Hydrograph-separation results for 225 streams in the Chesapeake Bay watershed derived by using PART, HYSEP (Fixed, Local minimum, Slide), BFI, and a Recursive Digital Filter with streamflow data ranging from 1913 through 2016
April 20, 2017
This U.S. Geological Survey (USGS) data release contains daily-mean streamflow and estimated-daily base flow for 225 stream gages in the Chesapeake Bay watershed ranging from 1913 to 2016 (beginning and end dates may vary). There is a table containing hydrograph-separation results by six methods for 225 sites (Hydrograph_separation_results_for_225_streams_in_the_Chesapeake_Bay_watershed) and a summary table with hydrograph-separation results for each site and method (Hydrograph_separation_summary_for_225_streams_in_the_Chesapeake_Bay_watershed). Quantitative estimates of base flow are necessary to address questions of the vulnerability and response of aquatic ecosystems to natural and human-induced change in environmental conditions. Base flow is generally not measured directly, but is estimated from observations of streamflow and/or stream water chemistry. Base flow was estimated using PART (Rutledge, 1998), HYSEP (Fixed, Local minimum, and Slide; Sloto and Crouse, 1996), BFI (Wahl and Wahl, 1988 and Wahl and Wahl, 1995), and a Recursive Digital Filter (Eckhardt, 2005 and Collishonn and Fan, 2013) in selected watersheds throughout the Chesapeake Bay watershed. The references to the above citations are in the Supplemental Information section of this metadata record.

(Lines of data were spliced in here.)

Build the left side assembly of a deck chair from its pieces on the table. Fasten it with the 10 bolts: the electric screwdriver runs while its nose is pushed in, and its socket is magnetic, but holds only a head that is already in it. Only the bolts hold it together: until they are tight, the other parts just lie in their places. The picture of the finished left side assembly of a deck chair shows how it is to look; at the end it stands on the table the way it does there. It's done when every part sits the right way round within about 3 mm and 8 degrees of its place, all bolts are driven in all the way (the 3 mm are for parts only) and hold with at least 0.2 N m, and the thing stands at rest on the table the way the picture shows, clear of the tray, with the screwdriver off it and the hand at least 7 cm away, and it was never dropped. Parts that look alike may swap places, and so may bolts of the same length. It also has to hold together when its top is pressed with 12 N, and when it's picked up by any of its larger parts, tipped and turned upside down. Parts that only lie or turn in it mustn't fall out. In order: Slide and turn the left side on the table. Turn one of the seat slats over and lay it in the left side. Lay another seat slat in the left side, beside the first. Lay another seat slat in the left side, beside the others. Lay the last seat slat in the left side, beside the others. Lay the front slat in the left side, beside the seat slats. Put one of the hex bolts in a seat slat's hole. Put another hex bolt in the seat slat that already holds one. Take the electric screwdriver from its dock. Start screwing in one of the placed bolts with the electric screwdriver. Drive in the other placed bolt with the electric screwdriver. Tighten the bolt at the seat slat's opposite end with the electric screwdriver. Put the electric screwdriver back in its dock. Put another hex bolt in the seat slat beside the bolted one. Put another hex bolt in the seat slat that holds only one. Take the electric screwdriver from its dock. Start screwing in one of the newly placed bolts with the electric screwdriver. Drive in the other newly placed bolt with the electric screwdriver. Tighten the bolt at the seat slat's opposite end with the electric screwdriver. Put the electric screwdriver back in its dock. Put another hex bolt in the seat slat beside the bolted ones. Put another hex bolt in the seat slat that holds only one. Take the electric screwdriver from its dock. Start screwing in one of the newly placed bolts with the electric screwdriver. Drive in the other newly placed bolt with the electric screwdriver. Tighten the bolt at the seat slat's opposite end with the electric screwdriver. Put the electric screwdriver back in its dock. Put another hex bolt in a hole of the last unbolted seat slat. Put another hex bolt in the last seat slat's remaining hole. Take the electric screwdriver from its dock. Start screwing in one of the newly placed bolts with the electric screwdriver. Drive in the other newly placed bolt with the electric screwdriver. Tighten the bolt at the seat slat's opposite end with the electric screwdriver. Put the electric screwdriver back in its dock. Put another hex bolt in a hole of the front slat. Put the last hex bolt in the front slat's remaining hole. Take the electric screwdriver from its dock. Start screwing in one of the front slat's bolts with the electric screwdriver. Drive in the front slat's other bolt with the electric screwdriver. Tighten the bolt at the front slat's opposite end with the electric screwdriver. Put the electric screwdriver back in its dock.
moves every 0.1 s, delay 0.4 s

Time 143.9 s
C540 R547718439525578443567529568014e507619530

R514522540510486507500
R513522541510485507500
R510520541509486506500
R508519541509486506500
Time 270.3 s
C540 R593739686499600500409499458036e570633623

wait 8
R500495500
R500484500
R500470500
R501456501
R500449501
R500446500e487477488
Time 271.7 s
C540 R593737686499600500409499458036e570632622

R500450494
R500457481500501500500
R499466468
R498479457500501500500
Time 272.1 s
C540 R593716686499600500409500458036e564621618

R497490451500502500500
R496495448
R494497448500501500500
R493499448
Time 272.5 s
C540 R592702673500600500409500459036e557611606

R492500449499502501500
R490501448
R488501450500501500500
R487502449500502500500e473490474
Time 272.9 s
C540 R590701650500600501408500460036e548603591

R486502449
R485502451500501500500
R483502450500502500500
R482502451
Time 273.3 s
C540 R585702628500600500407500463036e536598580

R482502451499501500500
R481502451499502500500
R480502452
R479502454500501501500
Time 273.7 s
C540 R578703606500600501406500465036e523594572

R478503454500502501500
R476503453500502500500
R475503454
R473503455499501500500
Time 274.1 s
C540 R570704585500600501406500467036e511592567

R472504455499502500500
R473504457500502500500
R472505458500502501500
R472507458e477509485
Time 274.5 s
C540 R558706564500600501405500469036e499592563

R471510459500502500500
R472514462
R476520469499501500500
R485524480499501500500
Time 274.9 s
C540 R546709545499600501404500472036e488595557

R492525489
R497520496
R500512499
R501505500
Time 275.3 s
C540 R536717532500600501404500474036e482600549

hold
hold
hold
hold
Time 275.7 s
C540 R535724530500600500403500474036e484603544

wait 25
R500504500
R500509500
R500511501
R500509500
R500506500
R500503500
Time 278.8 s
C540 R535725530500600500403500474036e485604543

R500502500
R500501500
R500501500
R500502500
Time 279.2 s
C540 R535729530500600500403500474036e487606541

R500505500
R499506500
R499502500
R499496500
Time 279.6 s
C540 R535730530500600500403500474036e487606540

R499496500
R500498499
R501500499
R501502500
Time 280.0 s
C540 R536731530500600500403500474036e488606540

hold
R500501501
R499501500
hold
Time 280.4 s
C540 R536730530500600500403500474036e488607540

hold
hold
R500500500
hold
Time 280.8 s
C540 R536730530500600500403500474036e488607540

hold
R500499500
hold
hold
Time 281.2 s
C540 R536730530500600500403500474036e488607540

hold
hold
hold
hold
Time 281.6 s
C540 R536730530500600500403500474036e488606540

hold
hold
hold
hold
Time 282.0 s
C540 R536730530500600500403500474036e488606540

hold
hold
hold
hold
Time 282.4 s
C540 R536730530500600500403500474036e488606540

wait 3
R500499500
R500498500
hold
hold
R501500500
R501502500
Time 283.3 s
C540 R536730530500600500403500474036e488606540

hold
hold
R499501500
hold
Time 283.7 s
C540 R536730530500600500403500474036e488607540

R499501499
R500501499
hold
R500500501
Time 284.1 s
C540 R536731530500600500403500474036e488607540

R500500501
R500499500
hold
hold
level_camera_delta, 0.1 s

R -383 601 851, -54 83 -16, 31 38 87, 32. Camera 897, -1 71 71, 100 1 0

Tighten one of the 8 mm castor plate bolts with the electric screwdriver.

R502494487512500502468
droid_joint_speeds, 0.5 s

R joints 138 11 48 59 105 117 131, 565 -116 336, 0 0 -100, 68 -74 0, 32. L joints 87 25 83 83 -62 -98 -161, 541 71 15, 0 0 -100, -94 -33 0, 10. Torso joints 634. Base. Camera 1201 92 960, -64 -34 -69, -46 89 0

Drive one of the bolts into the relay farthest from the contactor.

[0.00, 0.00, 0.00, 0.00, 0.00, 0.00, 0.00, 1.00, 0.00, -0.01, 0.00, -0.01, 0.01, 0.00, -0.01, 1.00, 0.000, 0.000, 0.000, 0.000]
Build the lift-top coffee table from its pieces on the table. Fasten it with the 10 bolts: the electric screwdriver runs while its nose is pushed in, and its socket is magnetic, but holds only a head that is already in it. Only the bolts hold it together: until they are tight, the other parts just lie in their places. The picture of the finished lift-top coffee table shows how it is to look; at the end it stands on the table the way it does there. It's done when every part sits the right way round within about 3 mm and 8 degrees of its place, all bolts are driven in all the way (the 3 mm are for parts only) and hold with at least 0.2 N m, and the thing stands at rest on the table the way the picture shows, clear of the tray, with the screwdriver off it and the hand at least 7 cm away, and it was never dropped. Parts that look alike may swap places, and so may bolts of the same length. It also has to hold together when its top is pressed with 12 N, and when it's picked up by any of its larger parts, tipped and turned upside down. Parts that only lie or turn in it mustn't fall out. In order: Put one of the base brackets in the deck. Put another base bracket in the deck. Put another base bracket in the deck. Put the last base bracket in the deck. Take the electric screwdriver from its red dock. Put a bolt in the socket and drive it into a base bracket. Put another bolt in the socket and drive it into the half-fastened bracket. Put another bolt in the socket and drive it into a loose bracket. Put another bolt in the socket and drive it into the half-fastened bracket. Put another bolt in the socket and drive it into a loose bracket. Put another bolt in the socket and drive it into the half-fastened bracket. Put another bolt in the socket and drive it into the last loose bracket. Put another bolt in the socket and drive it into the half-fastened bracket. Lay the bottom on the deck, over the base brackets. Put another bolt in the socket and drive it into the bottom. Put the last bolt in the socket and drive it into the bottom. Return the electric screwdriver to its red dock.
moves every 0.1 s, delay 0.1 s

These data support the following publication:
Raffensperger, J.P., Baker, A.C., Blomquist, J.D., and Hopple, J.A., 2017, Optimal hydrograph separation using a recursive digital filter constrained by chemical mass balance, with application to selected Chesapeake Bay watersheds: U.S. Geological Survey Scientific Investigations Report 2017-5034, 51 p., https://doi.org/10.3133/sir20175034.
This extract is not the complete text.